Since the 1990s, most research has been carried out on Nile tilapia (Oreochromis niloticus), and several strains of both wild colour and red fish have been developed. This is not to say that other species such as the blue tilapia (O. aureus), the three-spotted tilapia (O. andersonii) and the Mozambique tilapia (O. mossambicus) should be ignored as having future aquaculture potential, but for now Nile tilapia is regarded as the species of choice for improvement.
The Department of Environmental Affairs and the Department of Agriculture, Forestry and Fisheries have gradually, and reluctantly, accepted Nile tilapia for aquaculture. Only recently have some permits been issued, and the process is long, complicated and seemingly uncoordinated. Government policy on hatcheries is as yet not clear, and this is one reason that warm-water aquaculture in South Africa is well behind most other countries. Locally improved so-called strains are available and have been used with some success, but they vary widely in performance – and some are not strains at all.
Years of crossing
A commercial strain does not arise from one or two quick breedings. The Rivendell Hatchery ‘Red 5’ strain, for example, is as a result of five separate crosses and subsequent back-crosses over 15 years, between red Mozambique tilapia and one of the best-researched wild strains of this species.

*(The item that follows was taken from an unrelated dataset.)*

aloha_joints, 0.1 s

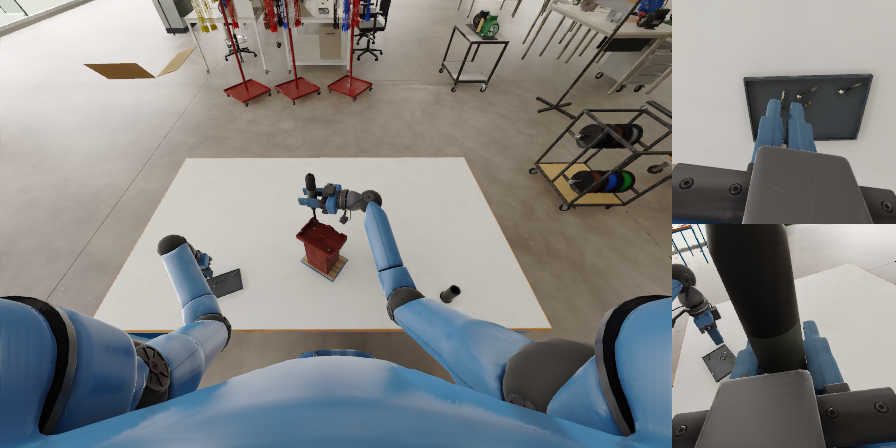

But while the culture performance of this strain is superior to that of many other O. mossambicus available, it does not compare with the best in the world, and should thus be regarded as a reasonable alternative for the moment, so long as the best Nile tilapia strains remain inaccessible.
Other locally ‘developed’ strains of tilapia on the Internet should be viewed with caution if the developmental process – including the numbers of fish used and their origin – are not documented. It is easy to claim to have developed a strain, but it takes more than a pair of big fish to make one; you need time, expertise and many large grow-out tanks to compare the performance of offspring.
When I hear of people claiming to have bred from ‘the best brood-stock because they were so large’, I wonder if they know that fish grow throughout their lives, and that their brood fish were probably just old, and not special at all.
It takes considerable research into a species’ or strain’s life history to assess potential culture performance. Tilapia stock improvement centres are found mainly in Asia, such as the Asian Institute of Technology, Namsai Farms and Manit Farms. The universities of Stirling and Swansea in the UK and companies such as Fishgen are responsible for development in stock improvement in producing reliable strains.
Nicholas James is an ichthyologist and hatchery owner.